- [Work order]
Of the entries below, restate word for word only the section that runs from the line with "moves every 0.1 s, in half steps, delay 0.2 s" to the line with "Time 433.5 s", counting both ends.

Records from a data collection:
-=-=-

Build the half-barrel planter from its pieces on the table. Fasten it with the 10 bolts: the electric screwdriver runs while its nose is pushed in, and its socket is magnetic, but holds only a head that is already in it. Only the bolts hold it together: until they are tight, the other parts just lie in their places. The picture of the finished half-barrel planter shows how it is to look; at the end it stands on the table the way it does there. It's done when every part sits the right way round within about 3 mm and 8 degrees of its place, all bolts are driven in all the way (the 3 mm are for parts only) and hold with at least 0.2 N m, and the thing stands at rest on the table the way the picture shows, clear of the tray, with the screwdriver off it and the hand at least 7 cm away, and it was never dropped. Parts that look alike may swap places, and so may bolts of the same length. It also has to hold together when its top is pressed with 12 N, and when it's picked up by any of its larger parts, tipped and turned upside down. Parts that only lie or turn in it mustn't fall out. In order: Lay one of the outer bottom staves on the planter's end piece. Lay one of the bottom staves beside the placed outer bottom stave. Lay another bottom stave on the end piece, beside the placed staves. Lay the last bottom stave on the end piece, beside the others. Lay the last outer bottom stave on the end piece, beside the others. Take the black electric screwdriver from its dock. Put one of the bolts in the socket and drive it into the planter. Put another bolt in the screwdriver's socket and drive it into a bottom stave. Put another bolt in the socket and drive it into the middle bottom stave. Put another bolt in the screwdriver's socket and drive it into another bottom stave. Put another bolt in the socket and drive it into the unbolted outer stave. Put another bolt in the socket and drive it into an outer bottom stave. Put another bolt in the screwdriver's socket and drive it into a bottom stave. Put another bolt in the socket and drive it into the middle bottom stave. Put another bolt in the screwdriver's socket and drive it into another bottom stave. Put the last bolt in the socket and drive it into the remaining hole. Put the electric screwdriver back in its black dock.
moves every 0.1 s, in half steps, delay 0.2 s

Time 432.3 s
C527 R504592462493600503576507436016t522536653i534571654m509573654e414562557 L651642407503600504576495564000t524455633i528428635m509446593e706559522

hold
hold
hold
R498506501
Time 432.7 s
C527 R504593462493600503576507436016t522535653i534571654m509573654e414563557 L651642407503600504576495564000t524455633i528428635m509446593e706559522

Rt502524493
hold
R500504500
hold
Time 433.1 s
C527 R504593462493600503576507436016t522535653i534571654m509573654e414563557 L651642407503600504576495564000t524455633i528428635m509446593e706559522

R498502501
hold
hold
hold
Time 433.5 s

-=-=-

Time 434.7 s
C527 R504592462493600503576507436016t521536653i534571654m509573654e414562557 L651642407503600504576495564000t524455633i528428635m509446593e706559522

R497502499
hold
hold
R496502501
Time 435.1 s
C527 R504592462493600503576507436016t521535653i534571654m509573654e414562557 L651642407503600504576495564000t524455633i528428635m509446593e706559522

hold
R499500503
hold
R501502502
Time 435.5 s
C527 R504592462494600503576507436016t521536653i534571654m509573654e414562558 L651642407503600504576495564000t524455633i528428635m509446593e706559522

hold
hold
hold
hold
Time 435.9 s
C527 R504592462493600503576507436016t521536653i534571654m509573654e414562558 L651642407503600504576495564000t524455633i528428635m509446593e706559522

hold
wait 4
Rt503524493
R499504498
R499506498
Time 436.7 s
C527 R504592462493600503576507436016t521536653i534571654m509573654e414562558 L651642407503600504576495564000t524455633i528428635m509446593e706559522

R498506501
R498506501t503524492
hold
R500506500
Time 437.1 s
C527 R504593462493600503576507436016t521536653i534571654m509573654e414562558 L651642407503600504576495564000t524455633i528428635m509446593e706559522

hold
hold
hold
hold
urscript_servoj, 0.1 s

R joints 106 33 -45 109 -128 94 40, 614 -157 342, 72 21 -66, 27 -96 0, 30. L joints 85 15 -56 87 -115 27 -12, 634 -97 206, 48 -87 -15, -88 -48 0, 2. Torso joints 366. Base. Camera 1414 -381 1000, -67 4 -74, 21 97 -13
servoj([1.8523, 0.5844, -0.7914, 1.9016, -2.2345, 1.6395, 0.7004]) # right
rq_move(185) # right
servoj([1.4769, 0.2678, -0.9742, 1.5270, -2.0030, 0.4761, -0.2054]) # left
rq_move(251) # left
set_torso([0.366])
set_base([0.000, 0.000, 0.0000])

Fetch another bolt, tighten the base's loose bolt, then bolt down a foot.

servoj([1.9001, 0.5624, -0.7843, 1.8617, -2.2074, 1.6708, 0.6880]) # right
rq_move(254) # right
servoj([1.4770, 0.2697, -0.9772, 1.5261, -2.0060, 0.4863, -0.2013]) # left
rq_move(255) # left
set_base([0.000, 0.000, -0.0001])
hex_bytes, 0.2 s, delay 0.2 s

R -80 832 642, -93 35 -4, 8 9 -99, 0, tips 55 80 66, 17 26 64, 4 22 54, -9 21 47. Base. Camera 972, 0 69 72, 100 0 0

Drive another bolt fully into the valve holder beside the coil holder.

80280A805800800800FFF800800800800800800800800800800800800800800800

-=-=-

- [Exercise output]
moves every 0.1 s, in half steps, delay 0.2 s

Time 432.3 s
C527 R504592462493600503576507436016t522536653i534571654m509573654e414562557 L651642407503600504576495564000t524455633i528428635m509446593e706559522

hold
hold
hold
R498506501
Time 432.7 s
C527 R504593462493600503576507436016t522535653i534571654m509573654e414563557 L651642407503600504576495564000t524455633i528428635m509446593e706559522

Rt502524493
hold
R500504500
hold
Time 433.1 s
C527 R504593462493600503576507436016t522535653i534571654m509573654e414563557 L651642407503600504576495564000t524455633i528428635m509446593e706559522

R498502501
hold
hold
hold
Time 433.5 s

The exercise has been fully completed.